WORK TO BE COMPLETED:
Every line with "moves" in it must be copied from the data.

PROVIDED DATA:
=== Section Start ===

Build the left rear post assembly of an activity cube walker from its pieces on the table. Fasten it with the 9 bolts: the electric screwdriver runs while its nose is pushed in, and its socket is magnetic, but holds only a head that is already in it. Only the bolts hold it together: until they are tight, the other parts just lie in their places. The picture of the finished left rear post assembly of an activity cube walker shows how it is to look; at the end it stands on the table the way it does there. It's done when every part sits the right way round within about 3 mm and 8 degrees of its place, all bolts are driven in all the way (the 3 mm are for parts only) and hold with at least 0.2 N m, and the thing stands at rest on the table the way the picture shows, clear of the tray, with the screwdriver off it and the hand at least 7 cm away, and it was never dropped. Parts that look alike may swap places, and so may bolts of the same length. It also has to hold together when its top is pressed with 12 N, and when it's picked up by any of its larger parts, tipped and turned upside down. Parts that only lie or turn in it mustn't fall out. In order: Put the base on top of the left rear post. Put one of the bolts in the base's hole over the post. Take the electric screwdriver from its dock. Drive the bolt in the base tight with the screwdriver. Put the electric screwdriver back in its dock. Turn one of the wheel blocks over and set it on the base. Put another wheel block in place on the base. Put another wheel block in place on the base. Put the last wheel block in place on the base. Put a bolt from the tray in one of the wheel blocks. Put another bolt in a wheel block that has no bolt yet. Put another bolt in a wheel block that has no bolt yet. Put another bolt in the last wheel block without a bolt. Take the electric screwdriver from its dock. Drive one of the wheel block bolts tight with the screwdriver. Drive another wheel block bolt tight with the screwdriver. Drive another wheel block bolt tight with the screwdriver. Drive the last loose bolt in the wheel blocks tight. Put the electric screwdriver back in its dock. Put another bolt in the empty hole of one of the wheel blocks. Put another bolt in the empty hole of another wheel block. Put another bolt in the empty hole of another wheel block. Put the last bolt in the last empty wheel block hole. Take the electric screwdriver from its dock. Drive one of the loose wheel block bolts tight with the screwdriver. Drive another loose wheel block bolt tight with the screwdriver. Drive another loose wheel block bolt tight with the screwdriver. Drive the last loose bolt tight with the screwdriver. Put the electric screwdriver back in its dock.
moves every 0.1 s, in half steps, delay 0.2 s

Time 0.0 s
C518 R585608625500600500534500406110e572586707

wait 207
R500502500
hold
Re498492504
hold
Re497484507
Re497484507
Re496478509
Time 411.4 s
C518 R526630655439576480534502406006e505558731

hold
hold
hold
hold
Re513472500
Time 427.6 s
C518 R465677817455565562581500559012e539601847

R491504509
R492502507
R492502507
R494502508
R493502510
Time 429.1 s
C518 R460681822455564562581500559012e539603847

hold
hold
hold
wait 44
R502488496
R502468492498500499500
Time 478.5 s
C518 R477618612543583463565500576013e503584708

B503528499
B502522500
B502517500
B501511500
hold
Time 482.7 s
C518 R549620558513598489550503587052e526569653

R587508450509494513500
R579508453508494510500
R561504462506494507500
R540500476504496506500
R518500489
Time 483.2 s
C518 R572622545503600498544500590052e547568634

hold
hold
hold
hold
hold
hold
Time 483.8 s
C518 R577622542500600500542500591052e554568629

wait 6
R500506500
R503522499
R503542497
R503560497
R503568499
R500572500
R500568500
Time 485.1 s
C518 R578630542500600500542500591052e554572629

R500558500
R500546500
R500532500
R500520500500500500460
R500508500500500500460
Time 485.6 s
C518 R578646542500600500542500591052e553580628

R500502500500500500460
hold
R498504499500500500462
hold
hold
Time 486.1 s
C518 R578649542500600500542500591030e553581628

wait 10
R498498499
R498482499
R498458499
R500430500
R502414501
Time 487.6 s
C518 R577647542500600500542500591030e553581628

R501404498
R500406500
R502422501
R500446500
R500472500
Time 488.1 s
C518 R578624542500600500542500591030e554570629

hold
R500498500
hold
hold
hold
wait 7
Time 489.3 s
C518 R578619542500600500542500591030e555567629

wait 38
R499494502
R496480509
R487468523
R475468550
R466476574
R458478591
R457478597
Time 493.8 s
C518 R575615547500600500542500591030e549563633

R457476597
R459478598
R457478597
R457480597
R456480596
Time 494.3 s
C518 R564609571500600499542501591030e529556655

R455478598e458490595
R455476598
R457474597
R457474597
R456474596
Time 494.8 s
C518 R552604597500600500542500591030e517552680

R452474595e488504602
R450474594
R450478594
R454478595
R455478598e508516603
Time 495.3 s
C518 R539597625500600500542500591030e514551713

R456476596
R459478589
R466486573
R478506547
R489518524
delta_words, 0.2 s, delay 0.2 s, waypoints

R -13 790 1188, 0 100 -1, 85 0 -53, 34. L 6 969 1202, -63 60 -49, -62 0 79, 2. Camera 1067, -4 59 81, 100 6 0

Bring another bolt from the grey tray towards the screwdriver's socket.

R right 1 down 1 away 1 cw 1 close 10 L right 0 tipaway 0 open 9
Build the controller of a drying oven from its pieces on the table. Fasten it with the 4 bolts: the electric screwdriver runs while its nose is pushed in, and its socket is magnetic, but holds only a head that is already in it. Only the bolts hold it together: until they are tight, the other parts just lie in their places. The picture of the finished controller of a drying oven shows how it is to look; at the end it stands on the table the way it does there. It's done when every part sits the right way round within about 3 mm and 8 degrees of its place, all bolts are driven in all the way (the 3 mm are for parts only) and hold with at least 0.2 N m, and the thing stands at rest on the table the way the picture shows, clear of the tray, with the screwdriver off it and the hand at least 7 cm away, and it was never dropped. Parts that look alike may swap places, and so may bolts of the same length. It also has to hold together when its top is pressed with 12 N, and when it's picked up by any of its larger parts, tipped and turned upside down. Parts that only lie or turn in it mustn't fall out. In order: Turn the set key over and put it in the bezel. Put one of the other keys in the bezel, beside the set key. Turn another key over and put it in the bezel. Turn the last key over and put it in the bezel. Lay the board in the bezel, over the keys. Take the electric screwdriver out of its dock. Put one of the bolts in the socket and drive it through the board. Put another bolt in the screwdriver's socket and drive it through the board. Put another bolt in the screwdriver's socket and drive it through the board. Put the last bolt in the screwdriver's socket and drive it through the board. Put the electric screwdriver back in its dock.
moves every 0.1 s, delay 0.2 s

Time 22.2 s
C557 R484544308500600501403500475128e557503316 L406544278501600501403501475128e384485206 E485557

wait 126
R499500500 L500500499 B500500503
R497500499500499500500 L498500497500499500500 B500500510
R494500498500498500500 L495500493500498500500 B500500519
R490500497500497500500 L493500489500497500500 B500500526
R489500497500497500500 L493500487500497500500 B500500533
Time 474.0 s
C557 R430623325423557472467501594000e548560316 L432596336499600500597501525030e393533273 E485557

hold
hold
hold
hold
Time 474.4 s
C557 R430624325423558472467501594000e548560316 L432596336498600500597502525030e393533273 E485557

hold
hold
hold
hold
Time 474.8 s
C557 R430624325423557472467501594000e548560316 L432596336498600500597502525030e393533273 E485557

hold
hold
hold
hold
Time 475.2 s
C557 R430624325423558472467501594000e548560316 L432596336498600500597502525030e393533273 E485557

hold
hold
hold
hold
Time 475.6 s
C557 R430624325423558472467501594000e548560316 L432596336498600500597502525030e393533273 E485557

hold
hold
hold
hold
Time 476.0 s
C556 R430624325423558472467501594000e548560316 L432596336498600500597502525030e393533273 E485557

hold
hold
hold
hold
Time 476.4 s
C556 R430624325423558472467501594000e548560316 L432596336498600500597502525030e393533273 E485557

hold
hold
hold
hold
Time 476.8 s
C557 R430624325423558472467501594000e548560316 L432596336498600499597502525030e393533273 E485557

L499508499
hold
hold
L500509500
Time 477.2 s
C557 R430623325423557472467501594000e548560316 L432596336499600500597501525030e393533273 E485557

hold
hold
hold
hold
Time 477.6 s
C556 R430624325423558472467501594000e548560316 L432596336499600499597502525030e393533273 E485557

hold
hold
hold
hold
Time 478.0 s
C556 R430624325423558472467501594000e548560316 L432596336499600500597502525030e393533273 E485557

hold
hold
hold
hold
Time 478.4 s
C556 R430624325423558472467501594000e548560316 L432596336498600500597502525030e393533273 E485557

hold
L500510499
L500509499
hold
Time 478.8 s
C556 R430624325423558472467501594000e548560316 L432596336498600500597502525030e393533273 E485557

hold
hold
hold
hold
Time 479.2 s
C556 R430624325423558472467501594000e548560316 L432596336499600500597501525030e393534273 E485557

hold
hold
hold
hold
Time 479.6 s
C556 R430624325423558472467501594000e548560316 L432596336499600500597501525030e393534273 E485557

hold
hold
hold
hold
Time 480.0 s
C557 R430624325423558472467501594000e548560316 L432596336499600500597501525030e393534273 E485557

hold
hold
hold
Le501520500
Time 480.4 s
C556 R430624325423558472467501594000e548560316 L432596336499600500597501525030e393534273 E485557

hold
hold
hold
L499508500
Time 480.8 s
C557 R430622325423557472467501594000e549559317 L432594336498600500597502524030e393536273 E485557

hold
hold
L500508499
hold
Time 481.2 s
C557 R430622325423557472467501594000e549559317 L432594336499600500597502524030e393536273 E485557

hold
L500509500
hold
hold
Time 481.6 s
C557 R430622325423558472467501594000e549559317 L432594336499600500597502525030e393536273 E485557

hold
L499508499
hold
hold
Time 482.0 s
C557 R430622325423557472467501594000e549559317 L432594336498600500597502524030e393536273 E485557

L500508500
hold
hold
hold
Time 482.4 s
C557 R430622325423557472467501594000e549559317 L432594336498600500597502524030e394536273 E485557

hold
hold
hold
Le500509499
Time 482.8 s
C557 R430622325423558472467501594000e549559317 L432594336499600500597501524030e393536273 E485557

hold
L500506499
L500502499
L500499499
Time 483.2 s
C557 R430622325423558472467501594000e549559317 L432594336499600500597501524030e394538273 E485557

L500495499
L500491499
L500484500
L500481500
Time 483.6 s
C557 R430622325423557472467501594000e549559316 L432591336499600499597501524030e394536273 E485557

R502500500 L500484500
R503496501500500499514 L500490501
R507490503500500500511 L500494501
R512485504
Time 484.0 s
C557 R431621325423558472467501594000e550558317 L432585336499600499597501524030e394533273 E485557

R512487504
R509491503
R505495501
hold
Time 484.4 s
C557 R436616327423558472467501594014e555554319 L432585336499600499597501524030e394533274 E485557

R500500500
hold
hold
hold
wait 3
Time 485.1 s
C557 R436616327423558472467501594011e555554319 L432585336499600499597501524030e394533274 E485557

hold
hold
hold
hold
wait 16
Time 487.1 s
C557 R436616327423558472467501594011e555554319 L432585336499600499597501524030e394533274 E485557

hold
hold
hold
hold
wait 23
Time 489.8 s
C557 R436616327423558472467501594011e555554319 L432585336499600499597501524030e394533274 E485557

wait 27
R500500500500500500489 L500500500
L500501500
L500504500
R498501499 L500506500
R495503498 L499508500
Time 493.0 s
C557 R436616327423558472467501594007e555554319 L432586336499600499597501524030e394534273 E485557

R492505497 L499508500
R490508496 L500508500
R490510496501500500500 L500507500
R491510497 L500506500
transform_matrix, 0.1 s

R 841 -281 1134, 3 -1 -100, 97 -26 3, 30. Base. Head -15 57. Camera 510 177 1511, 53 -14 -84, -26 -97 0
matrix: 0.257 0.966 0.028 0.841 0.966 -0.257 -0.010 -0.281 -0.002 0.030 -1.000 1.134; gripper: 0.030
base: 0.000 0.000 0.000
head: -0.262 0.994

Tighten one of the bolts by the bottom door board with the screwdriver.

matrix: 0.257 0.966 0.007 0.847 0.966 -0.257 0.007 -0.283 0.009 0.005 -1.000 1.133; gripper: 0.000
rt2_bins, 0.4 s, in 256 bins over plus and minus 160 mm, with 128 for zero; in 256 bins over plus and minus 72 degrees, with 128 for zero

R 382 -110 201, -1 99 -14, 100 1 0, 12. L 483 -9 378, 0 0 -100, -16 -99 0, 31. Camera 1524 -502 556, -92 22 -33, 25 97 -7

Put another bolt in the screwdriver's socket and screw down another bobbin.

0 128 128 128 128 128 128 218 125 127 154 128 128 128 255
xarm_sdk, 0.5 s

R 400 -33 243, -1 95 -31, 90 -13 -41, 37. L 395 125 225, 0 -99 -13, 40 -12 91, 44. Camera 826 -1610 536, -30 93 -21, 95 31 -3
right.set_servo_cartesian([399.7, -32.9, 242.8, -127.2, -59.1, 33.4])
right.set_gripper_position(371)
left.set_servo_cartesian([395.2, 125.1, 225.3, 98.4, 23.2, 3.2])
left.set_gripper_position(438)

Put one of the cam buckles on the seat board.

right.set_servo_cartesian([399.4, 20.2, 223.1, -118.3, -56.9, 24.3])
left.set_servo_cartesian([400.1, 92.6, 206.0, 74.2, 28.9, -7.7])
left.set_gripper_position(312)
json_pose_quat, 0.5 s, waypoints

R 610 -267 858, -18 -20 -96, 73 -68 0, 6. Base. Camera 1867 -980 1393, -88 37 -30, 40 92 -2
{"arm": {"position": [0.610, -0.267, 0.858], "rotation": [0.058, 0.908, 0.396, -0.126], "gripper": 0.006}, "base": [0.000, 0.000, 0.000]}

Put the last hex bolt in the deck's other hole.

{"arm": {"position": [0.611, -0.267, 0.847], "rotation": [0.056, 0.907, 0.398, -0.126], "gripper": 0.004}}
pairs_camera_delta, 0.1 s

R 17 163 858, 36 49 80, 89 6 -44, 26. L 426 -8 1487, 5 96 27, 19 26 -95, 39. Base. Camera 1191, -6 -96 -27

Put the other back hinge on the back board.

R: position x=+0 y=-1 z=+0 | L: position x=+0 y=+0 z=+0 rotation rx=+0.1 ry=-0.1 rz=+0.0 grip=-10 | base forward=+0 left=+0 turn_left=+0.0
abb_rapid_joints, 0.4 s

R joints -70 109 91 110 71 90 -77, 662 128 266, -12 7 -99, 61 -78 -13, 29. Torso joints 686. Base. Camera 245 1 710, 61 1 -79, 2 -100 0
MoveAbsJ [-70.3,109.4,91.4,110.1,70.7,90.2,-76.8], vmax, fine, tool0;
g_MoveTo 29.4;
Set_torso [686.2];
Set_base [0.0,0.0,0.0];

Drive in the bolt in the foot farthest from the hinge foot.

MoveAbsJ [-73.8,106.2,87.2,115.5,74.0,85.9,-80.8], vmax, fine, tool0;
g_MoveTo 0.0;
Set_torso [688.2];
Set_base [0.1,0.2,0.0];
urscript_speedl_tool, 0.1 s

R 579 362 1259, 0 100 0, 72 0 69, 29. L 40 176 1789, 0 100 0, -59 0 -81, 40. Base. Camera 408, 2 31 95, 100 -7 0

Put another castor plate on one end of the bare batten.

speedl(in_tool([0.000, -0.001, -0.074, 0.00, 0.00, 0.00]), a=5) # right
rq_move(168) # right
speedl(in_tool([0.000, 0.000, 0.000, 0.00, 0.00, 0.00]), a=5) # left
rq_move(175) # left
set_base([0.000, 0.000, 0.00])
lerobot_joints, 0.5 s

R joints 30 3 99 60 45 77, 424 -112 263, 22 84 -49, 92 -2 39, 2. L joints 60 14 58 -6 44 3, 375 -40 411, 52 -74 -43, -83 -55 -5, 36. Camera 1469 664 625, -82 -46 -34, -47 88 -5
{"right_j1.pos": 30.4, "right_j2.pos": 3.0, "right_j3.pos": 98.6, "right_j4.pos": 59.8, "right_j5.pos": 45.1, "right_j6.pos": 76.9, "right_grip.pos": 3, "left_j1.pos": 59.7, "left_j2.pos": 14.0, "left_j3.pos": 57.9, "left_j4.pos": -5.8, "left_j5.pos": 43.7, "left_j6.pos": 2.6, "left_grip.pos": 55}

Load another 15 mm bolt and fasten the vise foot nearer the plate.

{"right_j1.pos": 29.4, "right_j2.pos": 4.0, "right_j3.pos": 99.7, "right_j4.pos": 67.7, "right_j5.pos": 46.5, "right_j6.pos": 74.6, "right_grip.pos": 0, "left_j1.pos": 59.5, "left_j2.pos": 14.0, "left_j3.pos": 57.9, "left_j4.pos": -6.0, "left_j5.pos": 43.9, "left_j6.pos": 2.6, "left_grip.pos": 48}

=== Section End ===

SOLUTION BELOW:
moves every 0.1 s, in half steps, delay 0.2 s
moves every 0.1 s, delay 0.2 s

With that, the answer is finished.